Chuck Jarrett, Progressive's vice president and chief legal officer, said the company will spend $12.5 million to support the Progressive Automotive X-Prize, $10 million for the prize itself and another $2.5 million to help support the races and the foundation.

Jarrett said inventor Dean Kamen, a member of the X-Prize Foundation's Board of Trustees, approached Progressive about sponsoring the contest last year. Progressive was the first company to offer insurance for Kamen's Segway scooters.

"It's the most unique opportunity that I've seen that could affect peoples' lives and change the world," Jarrett said.

Also, putting Progressive's name on an effort to dramatically improve fuel economy shouldn't hurt its corporate image, he added.

With gasoline prices rising, fuel economy is on the minds of lots of consumers. Being seen as a company trying to help find solutions to those problems should benefit Progressive.

In addition, the X-Prize Foundation hopes to conduct its races in major cities during 2009, and as the title sponsor, Progressive's name will be plastered on signs, posters and T-shirts in those locations.

"There's a lot of positives for us as a corporation to be the title sponsor about this," Jarrett said.

Unlike the space-race X-Prize, the Automotive contest will be able to take place in the full view of the public, X-Prize Executive Director Don Foley said in January during an interview at the North American International Auto Show in Detroit.

"We want middle America to see these races and these vehicles to see that they work, that they're something to consider," Foley said.

He added that the foundation would love to have one of the race legs in Cleveland.

"It's one thing to put a car in the desert and put a 90-pound guy in it with a solar panel and no brakes," Foley said. The foundation wants to test vehicles that can stand up to snowy streets in Cleveland, potholes in Detroit and steep inclines in Denver.

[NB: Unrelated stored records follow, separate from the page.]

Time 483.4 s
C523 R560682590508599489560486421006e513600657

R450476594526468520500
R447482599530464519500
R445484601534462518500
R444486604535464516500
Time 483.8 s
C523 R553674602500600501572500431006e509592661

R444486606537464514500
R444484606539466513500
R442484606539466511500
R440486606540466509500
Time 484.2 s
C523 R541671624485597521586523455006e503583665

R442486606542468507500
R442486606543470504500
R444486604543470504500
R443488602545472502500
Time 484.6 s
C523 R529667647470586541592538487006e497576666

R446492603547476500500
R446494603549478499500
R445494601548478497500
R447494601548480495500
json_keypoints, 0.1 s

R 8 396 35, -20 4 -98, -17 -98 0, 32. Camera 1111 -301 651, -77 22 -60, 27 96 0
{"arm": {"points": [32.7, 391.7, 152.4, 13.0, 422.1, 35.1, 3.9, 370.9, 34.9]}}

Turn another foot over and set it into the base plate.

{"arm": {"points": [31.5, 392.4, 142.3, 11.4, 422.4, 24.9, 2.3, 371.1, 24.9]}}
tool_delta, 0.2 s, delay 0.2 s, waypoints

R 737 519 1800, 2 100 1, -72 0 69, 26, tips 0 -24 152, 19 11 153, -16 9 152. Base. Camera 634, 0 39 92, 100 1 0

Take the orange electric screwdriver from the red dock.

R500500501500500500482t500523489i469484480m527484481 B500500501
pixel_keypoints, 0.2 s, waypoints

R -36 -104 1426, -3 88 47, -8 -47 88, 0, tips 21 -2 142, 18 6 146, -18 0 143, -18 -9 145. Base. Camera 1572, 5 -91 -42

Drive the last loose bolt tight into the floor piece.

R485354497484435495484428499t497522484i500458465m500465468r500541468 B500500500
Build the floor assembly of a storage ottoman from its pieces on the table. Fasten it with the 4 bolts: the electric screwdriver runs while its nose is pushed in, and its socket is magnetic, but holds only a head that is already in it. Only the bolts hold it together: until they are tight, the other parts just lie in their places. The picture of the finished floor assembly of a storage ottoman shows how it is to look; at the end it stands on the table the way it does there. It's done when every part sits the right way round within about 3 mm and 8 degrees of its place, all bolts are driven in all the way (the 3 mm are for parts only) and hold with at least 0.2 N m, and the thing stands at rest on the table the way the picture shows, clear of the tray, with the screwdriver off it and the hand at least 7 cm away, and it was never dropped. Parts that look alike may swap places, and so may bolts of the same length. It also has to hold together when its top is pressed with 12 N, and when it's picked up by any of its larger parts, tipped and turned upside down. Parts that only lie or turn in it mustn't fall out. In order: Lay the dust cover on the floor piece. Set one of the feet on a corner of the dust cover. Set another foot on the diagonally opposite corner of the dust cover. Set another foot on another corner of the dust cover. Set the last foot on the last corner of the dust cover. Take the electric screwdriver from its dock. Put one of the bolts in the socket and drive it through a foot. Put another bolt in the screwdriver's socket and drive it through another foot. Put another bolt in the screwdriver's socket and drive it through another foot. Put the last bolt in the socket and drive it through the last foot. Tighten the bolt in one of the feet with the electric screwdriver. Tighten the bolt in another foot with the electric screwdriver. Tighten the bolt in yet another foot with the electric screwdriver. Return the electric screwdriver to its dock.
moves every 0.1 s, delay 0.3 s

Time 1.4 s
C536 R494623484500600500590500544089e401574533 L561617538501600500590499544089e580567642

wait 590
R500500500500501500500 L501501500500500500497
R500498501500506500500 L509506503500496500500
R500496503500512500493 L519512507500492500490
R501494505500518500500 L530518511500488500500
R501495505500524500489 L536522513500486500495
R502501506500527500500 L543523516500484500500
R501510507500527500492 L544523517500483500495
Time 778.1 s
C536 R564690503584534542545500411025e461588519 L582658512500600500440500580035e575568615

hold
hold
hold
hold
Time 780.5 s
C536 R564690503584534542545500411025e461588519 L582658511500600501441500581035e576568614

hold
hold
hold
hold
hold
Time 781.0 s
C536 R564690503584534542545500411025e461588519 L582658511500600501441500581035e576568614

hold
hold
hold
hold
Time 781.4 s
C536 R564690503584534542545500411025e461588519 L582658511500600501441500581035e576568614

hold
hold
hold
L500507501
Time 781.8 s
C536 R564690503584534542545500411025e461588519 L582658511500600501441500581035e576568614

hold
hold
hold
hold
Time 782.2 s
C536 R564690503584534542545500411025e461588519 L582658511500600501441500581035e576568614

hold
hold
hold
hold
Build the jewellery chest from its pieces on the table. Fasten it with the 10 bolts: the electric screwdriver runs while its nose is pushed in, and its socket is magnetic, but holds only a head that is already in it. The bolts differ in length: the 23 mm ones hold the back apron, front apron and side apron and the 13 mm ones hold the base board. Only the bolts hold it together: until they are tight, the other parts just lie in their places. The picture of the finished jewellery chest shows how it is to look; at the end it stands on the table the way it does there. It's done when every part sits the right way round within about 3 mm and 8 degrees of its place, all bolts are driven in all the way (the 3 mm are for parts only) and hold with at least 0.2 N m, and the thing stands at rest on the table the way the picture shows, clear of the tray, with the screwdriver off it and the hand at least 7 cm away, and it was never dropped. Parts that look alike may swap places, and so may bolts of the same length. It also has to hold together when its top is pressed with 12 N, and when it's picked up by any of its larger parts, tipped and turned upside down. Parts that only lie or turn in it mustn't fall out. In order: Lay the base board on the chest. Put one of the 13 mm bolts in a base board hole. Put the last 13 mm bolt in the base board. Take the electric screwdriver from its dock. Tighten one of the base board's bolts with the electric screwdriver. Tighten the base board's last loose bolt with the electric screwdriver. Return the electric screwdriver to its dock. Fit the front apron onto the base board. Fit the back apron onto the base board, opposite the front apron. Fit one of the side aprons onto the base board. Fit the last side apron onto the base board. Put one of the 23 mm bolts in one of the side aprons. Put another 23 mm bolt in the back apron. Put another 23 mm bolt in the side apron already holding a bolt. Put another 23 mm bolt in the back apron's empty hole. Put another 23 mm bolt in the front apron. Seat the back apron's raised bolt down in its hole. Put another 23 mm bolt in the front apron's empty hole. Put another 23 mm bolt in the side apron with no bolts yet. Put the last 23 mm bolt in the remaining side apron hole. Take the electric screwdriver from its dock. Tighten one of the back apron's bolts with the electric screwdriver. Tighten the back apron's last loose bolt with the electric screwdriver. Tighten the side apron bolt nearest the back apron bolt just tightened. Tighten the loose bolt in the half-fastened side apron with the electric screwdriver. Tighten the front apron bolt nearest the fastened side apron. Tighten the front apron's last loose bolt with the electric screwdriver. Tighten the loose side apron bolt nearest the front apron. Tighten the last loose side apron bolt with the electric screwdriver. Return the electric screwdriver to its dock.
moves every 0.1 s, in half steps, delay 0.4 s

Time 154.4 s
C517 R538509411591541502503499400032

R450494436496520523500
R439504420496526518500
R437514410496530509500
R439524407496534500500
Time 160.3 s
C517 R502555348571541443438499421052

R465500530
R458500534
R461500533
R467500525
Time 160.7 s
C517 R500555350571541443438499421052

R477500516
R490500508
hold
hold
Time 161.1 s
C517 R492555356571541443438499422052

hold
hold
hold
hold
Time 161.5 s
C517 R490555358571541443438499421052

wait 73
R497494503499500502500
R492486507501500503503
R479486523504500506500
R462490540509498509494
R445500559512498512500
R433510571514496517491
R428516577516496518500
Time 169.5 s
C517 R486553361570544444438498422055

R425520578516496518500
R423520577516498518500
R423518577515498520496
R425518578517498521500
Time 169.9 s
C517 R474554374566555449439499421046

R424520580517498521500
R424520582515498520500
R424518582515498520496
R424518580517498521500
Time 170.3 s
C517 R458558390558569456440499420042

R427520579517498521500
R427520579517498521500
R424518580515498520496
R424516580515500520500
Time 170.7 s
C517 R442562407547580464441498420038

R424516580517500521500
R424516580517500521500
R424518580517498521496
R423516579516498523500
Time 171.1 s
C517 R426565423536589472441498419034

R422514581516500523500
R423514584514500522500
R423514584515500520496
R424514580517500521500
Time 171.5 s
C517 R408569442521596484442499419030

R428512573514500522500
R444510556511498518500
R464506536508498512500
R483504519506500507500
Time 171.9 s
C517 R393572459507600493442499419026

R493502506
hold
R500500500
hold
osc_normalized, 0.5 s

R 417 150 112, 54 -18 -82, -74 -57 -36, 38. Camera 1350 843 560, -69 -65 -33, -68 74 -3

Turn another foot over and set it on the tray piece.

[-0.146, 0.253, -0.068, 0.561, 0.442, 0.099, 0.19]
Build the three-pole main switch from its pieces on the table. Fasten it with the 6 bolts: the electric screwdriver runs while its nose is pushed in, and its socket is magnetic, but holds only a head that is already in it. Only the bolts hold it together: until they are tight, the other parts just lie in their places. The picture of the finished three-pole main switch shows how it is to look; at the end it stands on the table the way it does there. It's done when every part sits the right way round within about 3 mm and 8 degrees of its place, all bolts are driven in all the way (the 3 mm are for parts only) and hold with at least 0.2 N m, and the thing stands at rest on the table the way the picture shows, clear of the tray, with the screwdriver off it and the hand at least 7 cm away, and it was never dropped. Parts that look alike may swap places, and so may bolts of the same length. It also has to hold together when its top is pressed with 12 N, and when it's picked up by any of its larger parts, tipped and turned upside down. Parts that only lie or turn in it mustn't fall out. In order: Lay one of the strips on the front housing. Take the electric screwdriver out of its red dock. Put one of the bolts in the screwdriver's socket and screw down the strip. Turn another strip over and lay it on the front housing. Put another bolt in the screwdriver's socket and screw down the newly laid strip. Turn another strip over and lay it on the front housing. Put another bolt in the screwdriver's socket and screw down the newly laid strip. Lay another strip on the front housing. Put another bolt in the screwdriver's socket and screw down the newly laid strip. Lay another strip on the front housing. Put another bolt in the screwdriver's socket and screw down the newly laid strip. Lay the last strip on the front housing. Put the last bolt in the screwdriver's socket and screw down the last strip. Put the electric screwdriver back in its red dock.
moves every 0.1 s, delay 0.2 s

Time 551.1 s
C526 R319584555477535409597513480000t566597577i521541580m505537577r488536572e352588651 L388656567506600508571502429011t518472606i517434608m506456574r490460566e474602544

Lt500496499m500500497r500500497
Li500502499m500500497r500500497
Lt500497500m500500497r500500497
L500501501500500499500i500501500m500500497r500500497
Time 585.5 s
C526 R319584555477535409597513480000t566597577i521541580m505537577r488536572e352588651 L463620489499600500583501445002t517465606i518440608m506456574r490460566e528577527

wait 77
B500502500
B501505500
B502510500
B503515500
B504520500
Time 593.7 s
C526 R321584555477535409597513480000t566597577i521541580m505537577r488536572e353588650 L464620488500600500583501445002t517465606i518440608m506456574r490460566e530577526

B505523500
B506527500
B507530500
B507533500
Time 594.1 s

While many of the cars that will compete will feature unusual engines and probably some combination of electrical and gasoline power, Foley said they all must be marketable four-seat cars.

That means they must be "reasonably" priced, a vague term that eliminates $1 million hydrogen-powered cars. They must have modern amenities such as CD players and air conditioning. And they must meet all U.S. safety and emissions standards.

"Nobody's telling us it can't be done. Nobody says the bar is too high," Foley said.

Over the next year, the foundation will choose its race cities and accept applications from teams that want to compete. About 50 teams have already signed up.

An experimental high-tech vehicle is on display at the New York International Auto Show to promote the Progressive Automotive X-Prize. Progressive announced Thursday that it will fund the $10 million prize to the team that builds the best car capable of 100 miles per gallon.